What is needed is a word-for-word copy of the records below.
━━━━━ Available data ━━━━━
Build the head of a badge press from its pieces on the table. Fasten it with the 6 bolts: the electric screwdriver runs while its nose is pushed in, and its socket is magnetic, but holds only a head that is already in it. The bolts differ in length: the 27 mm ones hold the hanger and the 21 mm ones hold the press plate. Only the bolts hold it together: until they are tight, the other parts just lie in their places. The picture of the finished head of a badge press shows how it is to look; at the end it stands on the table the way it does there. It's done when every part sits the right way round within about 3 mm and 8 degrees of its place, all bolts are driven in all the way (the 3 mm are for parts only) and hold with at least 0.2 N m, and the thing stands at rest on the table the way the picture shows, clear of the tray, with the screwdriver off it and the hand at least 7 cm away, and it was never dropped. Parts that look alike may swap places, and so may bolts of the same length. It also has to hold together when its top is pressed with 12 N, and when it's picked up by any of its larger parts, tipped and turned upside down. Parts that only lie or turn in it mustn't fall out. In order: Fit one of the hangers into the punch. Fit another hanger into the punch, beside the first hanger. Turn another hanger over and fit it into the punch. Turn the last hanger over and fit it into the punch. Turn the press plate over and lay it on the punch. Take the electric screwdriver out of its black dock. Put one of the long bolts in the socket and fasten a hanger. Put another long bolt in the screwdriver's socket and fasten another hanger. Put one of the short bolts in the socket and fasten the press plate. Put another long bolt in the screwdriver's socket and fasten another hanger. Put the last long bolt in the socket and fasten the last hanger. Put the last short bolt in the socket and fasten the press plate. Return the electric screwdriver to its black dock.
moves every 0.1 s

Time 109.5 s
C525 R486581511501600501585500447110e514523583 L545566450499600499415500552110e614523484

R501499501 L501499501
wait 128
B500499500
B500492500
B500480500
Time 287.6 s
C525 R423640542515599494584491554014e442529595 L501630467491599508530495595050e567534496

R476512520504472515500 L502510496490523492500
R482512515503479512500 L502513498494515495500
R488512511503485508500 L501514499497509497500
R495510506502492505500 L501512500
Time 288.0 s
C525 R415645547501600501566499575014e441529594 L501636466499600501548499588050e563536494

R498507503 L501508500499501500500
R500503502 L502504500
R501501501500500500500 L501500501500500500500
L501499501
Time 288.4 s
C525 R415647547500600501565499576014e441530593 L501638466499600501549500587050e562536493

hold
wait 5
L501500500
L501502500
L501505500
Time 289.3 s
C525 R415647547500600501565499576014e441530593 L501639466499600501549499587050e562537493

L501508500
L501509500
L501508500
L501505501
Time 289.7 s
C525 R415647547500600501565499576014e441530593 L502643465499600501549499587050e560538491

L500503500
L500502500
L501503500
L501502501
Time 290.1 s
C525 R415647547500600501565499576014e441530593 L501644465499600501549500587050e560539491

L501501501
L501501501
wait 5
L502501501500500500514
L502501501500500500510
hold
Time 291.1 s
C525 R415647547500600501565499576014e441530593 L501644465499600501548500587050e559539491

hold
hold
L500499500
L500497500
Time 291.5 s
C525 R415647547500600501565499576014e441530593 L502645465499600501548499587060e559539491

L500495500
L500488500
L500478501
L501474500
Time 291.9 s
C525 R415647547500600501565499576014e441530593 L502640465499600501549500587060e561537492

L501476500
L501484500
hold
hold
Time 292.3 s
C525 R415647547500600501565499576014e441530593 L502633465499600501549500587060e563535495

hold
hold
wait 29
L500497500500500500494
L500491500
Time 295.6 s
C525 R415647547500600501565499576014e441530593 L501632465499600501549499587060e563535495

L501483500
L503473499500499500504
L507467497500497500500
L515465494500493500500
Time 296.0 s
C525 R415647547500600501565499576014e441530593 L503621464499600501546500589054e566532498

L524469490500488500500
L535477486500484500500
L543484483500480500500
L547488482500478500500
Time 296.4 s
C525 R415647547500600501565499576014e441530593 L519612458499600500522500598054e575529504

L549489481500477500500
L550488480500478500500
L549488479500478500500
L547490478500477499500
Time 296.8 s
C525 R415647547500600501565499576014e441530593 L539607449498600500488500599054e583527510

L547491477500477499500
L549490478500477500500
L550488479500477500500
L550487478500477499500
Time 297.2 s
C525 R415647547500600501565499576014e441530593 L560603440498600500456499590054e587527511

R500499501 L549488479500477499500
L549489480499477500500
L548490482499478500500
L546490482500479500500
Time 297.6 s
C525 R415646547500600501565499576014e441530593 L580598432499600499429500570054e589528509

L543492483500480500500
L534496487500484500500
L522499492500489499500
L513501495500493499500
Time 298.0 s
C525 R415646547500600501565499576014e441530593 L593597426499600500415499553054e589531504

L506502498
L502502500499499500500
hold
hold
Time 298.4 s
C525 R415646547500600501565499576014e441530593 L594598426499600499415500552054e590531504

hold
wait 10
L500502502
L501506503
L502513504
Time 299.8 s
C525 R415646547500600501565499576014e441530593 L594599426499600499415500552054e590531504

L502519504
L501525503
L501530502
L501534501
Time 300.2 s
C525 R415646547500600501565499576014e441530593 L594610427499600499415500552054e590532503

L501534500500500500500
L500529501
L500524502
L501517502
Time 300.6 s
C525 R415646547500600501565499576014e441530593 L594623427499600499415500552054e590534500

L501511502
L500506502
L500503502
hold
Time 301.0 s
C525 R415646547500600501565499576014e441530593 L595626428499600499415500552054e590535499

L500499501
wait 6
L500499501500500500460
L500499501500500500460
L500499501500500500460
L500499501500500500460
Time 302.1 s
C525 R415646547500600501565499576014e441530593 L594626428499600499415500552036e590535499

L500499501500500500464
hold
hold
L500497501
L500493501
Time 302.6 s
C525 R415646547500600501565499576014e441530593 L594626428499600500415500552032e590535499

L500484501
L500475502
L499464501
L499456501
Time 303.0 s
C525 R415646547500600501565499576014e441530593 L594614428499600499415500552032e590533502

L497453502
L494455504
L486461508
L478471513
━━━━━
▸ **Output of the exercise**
Build the head of a badge press from its pieces on the table. Fasten it with the 6 bolts: the electric screwdriver runs while its nose is pushed in, and its socket is magnetic, but holds only a head that is already in it. The bolts differ in length: the 27 mm ones hold the hanger and the 21 mm ones hold the press plate. Only the bolts hold it together: until they are tight, the other parts just lie in their places. The picture of the finished head of a badge press shows how it is to look; at the end it stands on the table the way it does there. It's done when every part sits the right way round within about 3 mm and 8 degrees of its place, all bolts are driven in all the way (the 3 mm are for parts only) and hold with at least 0.2 N m, and the thing stands at rest on the table the way the picture shows, clear of the tray, with the screwdriver off it and the hand at least 7 cm away, and it was never dropped. Parts that look alike may swap places, and so may bolts of the same length. It also has to hold together when its top is pressed with 12 N, and when it's picked up by any of its larger parts, tipped and turned upside down. Parts that only lie or turn in it mustn't fall out. In order: Fit one of the hangers into the punch. Fit another hanger into the punch, beside the first hanger. Turn another hanger over and fit it into the punch. Turn the last hanger over and fit it into the punch. Turn the press plate over and lay it on the punch. Take the electric screwdriver out of its black dock. Put one of the long bolts in the socket and fasten a hanger. Put another long bolt in the screwdriver's socket and fasten another hanger. Put one of the short bolts in the socket and fasten the press plate. Put another long bolt in the screwdriver's socket and fasten another hanger. Put the last long bolt in the socket and fasten the last hanger. Put the last short bolt in the socket and fasten the press plate. Return the electric screwdriver to its black dock.
moves every 0.1 s

Time 109.5 s
C525 R486581511501600501585500447110e514523583 L545566450499600499415500552110e614523484

R501499501 L501499501
wait 128
B500499500
B500492500
B500480500
Time 287.6 s
C525 R423640542515599494584491554014e442529595 L501630467491599508530495595050e567534496

R476512520504472515500 L502510496490523492500
R482512515503479512500 L502513498494515495500
R488512511503485508500 L501514499497509497500
R495510506502492505500 L501512500
Time 288.0 s
C525 R415645547501600501566499575014e441529594 L501636466499600501548499588050e563536494

R498507503 L501508500499501500500
R500503502 L502504500
R501501501500500500500 L501500501500500500500
L501499501
Time 288.4 s
C525 R415647547500600501565499576014e441530593 L501638466499600501549500587050e562536493

hold
wait 5
L501500500
L501502500
L501505500
Time 289.3 s
C525 R415647547500600501565499576014e441530593 L501639466499600501549499587050e562537493

L501508500
L501509500
L501508500
L501505501
Time 289.7 s
C525 R415647547500600501565499576014e441530593 L502643465499600501549499587050e560538491

L500503500
L500502500
L501503500
L501502501
Time 290.1 s
C525 R415647547500600501565499576014e441530593 L501644465499600501549500587050e560539491

L501501501
L501501501
wait 5
L502501501500500500514
L502501501500500500510
hold
Time 291.1 s
C525 R415647547500600501565499576014e441530593 L501644465499600501548500587050e559539491

hold
hold
L500499500
L500497500
Time 291.5 s
C525 R415647547500600501565499576014e441530593 L502645465499600501548499587060e559539491

L500495500
L500488500
L500478501
L501474500
Time 291.9 s
C525 R415647547500600501565499576014e441530593 L502640465499600501549500587060e561537492

L501476500
L501484500
hold
hold
Time 292.3 s
C525 R415647547500600501565499576014e441530593 L502633465499600501549500587060e563535495

hold
hold
wait 29
L500497500500500500494
L500491500
Time 295.6 s
C525 R415647547500600501565499576014e441530593 L501632465499600501549499587060e563535495

L501483500
L503473499500499500504
L507467497500497500500
L515465494500493500500
Time 296.0 s
C525 R415647547500600501565499576014e441530593 L503621464499600501546500589054e566532498

L524469490500488500500
L535477486500484500500
L543484483500480500500
L547488482500478500500
Time 296.4 s
C525 R415647547500600501565499576014e441530593 L519612458499600500522500598054e575529504

L549489481500477500500
L550488480500478500500
L549488479500478500500
L547490478500477499500
Time 296.8 s
C525 R415647547500600501565499576014e441530593 L539607449498600500488500599054e583527510

L547491477500477499500
L549490478500477500500
L550488479500477500500
L550487478500477499500
Time 297.2 s
C525 R415647547500600501565499576014e441530593 L560603440498600500456499590054e587527511

R500499501 L549488479500477499500
L549489480499477500500
L548490482499478500500
L546490482500479500500
Time 297.6 s
C525 R415646547500600501565499576014e441530593 L580598432499600499429500570054e589528509

L543492483500480500500
L534496487500484500500
L522499492500489499500
L513501495500493499500
Time 298.0 s
C525 R415646547500600501565499576014e441530593 L593597426499600500415499553054e589531504

L506502498
L502502500499499500500
hold
hold
Time 298.4 s
C525 R415646547500600501565499576014e441530593 L594598426499600499415500552054e590531504

hold
wait 10
L500502502
L501506503
L502513504
Time 299.8 s
C525 R415646547500600501565499576014e441530593 L594599426499600499415500552054e590531504

L502519504
L501525503
L501530502
L501534501
Time 300.2 s
C525 R415646547500600501565499576014e441530593 L594610427499600499415500552054e590532503

L501534500500500500500
L500529501
L500524502
L501517502
Time 300.6 s
C525 R415646547500600501565499576014e441530593 L594623427499600499415500552054e590534500

L501511502
L500506502
L500503502
hold
Time 301.0 s
C525 R415646547500600501565499576014e441530593 L595626428499600499415500552054e590535499

L500499501
wait 6
L500499501500500500460
L500499501500500500460
L500499501500500500460
L500499501500500500460
Time 302.1 s
C525 R415646547500600501565499576014e441530593 L594626428499600499415500552036e590535499

L500499501500500500464
hold
hold
L500497501
L500493501
Time 302.6 s
C525 R415646547500600501565499576014e441530593 L594626428499600500415500552032e590535499

L500484501
L500475502
L499464501
L499456501
Time 303.0 s
C525 R415646547500600501565499576014e441530593 L594614428499600499415500552032e590533502

L497453502
L494455504
L486461508
L478471513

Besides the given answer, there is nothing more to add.